The effects of the medium on the extinction spectrum of the nanodot array were also estimated by measuring the extinction spectra of gold nanodot array immersed in water-glycerol mixture. The RIU of the medium was adjusted with various concentrations of glycerol in water: 0 (pure water), 20, 40, 60, 80, and 100 (glycerol) wt%, which corresponded to RIU values of 1.3303, 1.35749, 1.383413, 1.41299, 1.4429, and 1.4739, respectively, at 20°C. When the medium was changed to the pure water in place of air, the spectrum peak position of the substrate with the 10, 30, and 50 nm thick gold layer was 785 ± 3, 642 ± 8, and 592 ± 1 nm, respectively; all of the peaks for the varying gold layer thickness shifted from the peak position measured in the air environment due to the change in the refractive index unit (RIU) of the surrounding medium. The shift in peak position relative to the peak position in the pure water as a function of the RIU of the surrounding medium is shown in Figure 6. From these results, it is clear that the peak position increased with the increasing RIU value of the medium. The equation reported by Kelly et al. indicates that the peak position is linearly proportional to the RIU value of the surrounding medium [5]. In the conducted experiment, the peak position was linearly shifted against the RIU value. The slope in Figure 6, which is calculated as the ratio of the peak position shift to the change of the surrounding medium RIU value, was 323.6, 150.9, and 116.3 nm/RIU for the substrate with the 10, 30, and 50 nm thick gold layer, respectively. In LSPR-based biosensing, the aforementioned slope is related to the sensitivity, and a tiny change in the RIU due to the antigen-antibody binding occurring on the substrate is converted to a readable signal. In view of the sensitivity, the LSPR substrate reported here is superior to the substrate fabricated using nanosphere lithography and provides sensitivity similar to the substrate fabricated using nanoimprint lithography [8, 12].

175670.fig.006
Figure 6: Measured data of shift in peak position of the extinction spectra of the gold nanodot arrays with 10, 30, and 50 nm thick gold deposition as a function of the refractive index of the medium.

4. Conclusions

The gold nanodot array reported in this study successfully demonstrated the possibility to serve as an LSPR-based biosensor substrate. The peak position in the extinction spectrum was dependent on the height of the gold nanodot. In particular, the peak position in the extinction spectrum of the reported LSPR substrate with the 10 nm thick gold layer was in the near-infrared range. As the extinction bands of tissues or blood mainly exist at wavelengths lower than 650 nm, the LSPR substrate with the extinction peak in the near-infrared range reduces the noise interference due to tissue or blood complications.
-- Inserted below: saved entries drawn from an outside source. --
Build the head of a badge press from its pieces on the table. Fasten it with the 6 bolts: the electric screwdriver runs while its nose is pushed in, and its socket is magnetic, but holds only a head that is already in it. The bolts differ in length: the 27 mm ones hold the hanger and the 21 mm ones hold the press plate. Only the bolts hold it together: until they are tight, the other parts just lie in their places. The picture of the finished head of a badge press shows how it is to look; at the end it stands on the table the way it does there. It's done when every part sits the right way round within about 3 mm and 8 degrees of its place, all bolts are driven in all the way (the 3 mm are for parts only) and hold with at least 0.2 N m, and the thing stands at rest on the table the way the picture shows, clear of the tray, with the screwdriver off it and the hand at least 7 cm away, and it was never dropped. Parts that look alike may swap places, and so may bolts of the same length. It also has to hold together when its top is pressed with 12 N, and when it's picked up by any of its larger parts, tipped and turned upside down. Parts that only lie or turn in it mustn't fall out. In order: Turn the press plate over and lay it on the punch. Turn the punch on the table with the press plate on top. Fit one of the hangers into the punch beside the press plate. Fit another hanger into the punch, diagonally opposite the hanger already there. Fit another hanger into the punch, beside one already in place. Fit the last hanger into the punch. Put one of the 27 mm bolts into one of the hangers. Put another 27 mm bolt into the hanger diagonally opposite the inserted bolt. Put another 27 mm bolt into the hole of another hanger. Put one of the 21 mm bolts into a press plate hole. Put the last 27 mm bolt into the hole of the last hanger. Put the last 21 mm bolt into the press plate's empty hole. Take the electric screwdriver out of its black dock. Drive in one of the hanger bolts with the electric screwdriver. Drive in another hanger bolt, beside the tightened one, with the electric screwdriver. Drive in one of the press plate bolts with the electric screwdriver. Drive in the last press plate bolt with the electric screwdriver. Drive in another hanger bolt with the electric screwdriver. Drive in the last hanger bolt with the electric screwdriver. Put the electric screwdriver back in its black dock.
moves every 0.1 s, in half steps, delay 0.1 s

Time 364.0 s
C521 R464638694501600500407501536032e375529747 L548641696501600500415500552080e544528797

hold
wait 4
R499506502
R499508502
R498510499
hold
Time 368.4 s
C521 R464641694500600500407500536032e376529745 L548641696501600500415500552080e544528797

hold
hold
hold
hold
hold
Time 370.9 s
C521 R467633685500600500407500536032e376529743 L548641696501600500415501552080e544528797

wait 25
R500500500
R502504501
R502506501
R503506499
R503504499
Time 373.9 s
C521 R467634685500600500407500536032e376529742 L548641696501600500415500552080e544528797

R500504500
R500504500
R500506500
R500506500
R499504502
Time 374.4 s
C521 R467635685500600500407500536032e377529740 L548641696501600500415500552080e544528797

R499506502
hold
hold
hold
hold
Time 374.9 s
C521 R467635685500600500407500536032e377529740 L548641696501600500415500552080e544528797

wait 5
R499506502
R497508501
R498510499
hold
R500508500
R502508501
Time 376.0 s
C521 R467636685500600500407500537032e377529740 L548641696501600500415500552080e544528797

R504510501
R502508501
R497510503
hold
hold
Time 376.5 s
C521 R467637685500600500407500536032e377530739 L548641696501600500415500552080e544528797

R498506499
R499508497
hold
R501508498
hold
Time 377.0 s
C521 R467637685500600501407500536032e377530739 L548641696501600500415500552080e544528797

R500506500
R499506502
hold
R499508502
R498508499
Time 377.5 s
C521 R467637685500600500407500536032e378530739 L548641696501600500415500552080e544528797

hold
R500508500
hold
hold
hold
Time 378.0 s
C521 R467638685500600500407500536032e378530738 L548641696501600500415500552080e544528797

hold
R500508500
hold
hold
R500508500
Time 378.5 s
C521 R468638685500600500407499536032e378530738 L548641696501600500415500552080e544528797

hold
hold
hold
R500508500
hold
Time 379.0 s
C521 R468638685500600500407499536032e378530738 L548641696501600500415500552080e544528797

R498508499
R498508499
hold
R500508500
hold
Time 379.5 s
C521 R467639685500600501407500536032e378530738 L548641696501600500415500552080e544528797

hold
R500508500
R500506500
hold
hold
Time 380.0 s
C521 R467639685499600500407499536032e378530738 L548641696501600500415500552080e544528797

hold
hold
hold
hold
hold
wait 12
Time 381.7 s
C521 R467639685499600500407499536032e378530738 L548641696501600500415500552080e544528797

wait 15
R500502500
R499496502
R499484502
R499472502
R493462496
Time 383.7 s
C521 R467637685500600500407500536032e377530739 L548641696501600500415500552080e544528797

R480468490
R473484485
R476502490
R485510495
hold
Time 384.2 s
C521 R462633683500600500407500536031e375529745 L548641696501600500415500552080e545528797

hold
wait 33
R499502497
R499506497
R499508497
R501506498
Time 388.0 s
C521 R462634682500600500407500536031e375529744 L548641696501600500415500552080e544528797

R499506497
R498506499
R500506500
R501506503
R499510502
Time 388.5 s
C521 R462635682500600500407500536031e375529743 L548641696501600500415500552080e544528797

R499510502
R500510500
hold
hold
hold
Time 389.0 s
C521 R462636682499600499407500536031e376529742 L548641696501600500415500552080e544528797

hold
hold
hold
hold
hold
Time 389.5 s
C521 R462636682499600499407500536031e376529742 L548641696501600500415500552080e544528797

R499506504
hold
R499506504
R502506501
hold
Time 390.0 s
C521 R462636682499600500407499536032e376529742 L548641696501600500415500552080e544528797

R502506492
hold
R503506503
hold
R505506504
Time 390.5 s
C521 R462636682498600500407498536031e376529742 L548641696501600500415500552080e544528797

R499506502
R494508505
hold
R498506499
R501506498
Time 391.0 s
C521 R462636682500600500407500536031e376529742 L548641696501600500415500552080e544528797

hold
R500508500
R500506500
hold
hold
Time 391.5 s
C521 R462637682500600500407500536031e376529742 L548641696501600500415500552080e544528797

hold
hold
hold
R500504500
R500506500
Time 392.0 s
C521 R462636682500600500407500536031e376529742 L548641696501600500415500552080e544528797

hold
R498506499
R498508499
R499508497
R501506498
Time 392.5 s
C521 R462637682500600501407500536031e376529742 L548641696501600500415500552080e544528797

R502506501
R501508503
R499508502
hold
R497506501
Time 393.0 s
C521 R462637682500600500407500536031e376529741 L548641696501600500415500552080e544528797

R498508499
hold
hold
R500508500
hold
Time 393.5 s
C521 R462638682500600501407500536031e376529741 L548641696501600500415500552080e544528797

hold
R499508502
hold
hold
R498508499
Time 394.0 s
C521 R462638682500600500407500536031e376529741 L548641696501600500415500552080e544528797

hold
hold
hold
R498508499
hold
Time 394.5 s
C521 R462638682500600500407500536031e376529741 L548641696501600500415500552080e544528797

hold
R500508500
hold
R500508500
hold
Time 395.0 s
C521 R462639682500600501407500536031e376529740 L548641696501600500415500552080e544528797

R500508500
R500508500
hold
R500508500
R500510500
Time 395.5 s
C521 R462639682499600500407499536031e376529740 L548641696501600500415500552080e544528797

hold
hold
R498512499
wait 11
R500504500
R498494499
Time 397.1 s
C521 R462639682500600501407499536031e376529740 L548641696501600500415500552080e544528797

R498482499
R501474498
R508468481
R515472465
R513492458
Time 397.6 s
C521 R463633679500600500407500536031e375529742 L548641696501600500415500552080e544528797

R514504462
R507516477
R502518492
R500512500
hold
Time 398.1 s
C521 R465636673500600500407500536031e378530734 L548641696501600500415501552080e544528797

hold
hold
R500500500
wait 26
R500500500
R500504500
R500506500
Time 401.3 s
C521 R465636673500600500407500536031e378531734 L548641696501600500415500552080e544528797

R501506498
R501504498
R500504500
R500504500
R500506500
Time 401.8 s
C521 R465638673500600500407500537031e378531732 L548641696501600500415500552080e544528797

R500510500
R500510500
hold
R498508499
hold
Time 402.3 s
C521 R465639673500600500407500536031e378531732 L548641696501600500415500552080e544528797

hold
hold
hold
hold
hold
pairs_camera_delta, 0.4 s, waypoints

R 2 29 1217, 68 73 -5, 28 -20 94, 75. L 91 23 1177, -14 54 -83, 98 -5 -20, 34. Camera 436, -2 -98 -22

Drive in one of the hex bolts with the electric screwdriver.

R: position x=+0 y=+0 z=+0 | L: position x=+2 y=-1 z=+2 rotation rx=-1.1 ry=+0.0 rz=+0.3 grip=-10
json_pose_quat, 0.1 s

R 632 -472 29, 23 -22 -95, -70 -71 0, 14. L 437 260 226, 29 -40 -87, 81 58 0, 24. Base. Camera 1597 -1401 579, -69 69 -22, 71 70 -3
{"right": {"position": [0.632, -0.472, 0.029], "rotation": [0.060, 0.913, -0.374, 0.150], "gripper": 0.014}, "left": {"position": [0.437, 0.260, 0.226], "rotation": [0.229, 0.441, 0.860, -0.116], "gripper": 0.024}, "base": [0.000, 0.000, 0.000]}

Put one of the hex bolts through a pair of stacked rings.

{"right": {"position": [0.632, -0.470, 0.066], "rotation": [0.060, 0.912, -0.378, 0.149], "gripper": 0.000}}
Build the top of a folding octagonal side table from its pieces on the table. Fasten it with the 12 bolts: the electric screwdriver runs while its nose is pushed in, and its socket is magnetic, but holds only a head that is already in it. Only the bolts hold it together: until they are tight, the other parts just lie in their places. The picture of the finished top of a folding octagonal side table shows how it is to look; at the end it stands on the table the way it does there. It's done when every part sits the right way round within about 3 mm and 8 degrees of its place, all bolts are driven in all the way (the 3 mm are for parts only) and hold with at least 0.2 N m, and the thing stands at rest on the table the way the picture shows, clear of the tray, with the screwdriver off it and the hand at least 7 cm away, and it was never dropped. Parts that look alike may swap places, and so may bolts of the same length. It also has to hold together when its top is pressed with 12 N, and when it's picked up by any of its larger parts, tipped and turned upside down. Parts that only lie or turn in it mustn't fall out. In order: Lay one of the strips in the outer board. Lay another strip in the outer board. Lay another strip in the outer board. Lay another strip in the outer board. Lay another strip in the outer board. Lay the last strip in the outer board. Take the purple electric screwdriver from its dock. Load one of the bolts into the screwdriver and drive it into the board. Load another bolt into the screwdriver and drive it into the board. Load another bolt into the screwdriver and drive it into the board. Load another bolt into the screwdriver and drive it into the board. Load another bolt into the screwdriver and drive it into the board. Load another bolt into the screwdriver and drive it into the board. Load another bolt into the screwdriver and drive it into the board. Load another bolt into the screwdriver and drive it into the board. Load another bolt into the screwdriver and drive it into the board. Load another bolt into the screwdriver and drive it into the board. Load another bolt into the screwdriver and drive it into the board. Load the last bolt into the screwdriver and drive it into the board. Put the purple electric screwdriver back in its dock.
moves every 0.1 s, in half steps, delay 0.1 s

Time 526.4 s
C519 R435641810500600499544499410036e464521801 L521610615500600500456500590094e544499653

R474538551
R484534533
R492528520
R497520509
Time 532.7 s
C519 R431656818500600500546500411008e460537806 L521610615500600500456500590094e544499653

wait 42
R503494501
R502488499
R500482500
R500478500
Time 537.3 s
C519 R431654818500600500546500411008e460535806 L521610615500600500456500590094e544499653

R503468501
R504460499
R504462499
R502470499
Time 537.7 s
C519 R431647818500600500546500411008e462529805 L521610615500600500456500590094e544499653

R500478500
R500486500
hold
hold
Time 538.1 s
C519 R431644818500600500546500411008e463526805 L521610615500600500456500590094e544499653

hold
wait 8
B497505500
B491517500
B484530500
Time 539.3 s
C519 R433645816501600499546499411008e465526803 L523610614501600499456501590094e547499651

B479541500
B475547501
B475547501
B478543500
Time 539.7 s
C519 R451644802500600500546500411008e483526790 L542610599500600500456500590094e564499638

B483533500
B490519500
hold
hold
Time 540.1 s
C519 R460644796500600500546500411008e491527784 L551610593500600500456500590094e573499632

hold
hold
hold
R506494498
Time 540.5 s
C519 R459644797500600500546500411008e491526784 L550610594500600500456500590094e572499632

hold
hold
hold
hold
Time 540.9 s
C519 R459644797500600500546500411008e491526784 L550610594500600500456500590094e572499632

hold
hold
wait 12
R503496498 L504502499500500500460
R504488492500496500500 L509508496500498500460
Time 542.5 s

In view of the sensitivity, the ratio of the peak position shift to the surrounding medium RIU value was superior or comparable to the other types of substrates commonly used.

The substrate fabrication method used an alumina mask prepared through a two-step anodization process, which is a well-defined process used to construct nanosized structures over large areas. Although the substrate used in this study was limited to 24 × 24 mm, the size of the substrate can be increased by simply modifying the protocol. In conclusion, the reported methodology based on the anodization process can provide a simple and cost-effective method to fabricate LSPR substrates.

Conflict of Interests

The authors declare that there is no conflict of interests regarding the publication of this paper.

Acknowledgments

This research was supported by Korea Electrotechnology Research Institute (KERI) Primary Research Program through the Korea Research Council for Industrial Science & Technology (ISTK) funded by the Ministry of Science, ICT and Future Planning (MSIP) (no. 14-12-N0101-05).